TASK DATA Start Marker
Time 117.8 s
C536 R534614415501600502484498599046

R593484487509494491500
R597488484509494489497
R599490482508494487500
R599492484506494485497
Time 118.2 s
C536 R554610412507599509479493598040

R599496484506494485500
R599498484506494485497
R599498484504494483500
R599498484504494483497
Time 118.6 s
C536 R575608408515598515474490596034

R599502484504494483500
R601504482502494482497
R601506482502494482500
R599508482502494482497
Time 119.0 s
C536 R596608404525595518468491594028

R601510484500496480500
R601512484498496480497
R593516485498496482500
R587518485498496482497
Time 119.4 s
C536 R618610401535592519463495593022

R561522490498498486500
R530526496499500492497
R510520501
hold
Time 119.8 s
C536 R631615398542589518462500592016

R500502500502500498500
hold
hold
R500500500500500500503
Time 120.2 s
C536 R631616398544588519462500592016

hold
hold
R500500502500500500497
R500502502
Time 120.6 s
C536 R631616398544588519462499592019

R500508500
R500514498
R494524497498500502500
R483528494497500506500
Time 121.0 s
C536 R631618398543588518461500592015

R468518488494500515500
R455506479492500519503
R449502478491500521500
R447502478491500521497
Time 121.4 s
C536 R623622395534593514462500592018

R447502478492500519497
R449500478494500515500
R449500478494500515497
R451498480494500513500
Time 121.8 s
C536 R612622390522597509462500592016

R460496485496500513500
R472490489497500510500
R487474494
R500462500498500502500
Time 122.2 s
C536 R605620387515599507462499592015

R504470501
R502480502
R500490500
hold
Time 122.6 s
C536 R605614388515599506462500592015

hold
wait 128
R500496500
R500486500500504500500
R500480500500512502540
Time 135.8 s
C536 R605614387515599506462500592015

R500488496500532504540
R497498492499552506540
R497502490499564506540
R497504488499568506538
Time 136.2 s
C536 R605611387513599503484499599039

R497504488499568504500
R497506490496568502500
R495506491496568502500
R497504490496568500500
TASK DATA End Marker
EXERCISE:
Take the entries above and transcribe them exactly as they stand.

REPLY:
Time 117.8 s
C536 R534614415501600502484498599046

R593484487509494491500
R597488484509494489497
R599490482508494487500
R599492484506494485497
Time 118.2 s
C536 R554610412507599509479493598040

R599496484506494485500
R599498484506494485497
R599498484504494483500
R599498484504494483497
Time 118.6 s
C536 R575608408515598515474490596034

R599502484504494483500
R601504482502494482497
R601506482502494482500
R599508482502494482497
Time 119.0 s
C536 R596608404525595518468491594028

R601510484500496480500
R601512484498496480497
R593516485498496482500
R587518485498496482497
Time 119.4 s
C536 R618610401535592519463495593022

R561522490498498486500
R530526496499500492497
R510520501
hold
Time 119.8 s
C536 R631615398542589518462500592016

R500502500502500498500
hold
hold
R500500500500500500503
Time 120.2 s
C536 R631616398544588519462500592016

hold
hold
R500500502500500500497
R500502502
Time 120.6 s
C536 R631616398544588519462499592019

R500508500
R500514498
R494524497498500502500
R483528494497500506500
Time 121.0 s
C536 R631618398543588518461500592015

R468518488494500515500
R455506479492500519503
R449502478491500521500
R447502478491500521497
Time 121.4 s
C536 R623622395534593514462500592018

R447502478492500519497
R449500478494500515500
R449500478494500515497
R451498480494500513500
Time 121.8 s
C536 R612622390522597509462500592016

R460496485496500513500
R472490489497500510500
R487474494
R500462500498500502500
Time 122.2 s
C536 R605620387515599507462499592015

R504470501
R502480502
R500490500
hold
Time 122.6 s
C536 R605614388515599506462500592015

hold
wait 128
R500496500
R500486500500504500500
R500480500500512502540
Time 135.8 s
C536 R605614387515599506462500592015

R500488496500532504540
R497498492499552506540
R497502490499564506540
R497504488499568506538
Time 136.2 s
C536 R605611387513599503484499599039

R497504488499568504500
R497506490496568502500
R495506491496568502500
R497504490496568500500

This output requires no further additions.